We’ve all seen it — a pixilated image. It looks bad, not just to you, but it makes the brand look bad.
Understanding how images get pixilated is the key to having the best quality possible for your brand’s photos and graphics, in both print and digital usages.
First, I’d like to explain that there are two digital files types: Raster and Vector. File types are not to be confused with file formats, which will be covered in a future article.
A Raster image is a file made up of pixels. These types of files are made of “picture elements,” the smallest point in the digital image, and is where the word “pixel” came from. Digital photographs are raster images. The more pixels you have in each square inch of your file, will determine the quality of that image.
A Vector file is made up of lines forming shapes that represent the image. There are no pixels in a vector file, therefore they do not loose quality when they are enlarged.
The quality of a raster press-ready image, for offset printing is 300 pixels per inch (ppi). If you take an image with 300 ppi and enlarge it, the pixels spread out, so there are less pixels per inch and the image quality decreases.
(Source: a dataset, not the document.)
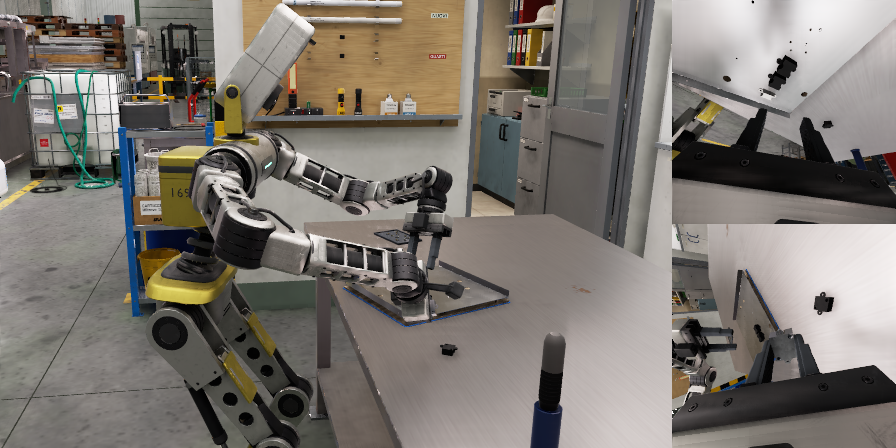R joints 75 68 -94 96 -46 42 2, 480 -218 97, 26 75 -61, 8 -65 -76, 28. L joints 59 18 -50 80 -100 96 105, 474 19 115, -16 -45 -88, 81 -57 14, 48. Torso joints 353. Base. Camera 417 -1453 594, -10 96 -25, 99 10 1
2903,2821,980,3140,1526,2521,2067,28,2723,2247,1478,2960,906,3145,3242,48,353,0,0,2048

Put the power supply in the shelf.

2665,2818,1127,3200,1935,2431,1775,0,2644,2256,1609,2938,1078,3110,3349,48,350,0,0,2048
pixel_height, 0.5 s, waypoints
If the image was created as vector — let’s take a logo for example — you can enlarge it as much as you desire and will not have loss of quality. This is why it is important to have your logo designed as a vector format. If your logo is designed as a raster image at seven inches wide, for example, and you want to use it on a trade show display or large banner, the image will deteriorate to the point that it is unusable.
When you are preparing an image for usage on the web, the requirement for a high quality image is 72 ppi, which is significantly lower than the requirement for offset printing. Digital print machines, both ink jet and laser, will provide a good print quality with a 72 ppi image, however if you can provide an image of 300 ppi it will be a higher quality print.
An important thing to consider when creating new artwork is how it will be used in the future. If you plan to use your logo or art in large formats, be sure that it is created as a vector, or at the usage size at 300ppi.
If you have a photo that is “small” and you really need it “large” for usage on a banner, it is also possible to have a raster image converted to a vector image, this is a specialty type of artwork, and must be done by a qualified designer/illustrator.
In closing, please know that this information is just the tip of the iceberg. Be sure you are working with a designer who knows how to properly build your designs as well as format them correctly for various usage, which will be covered in the following weeks article.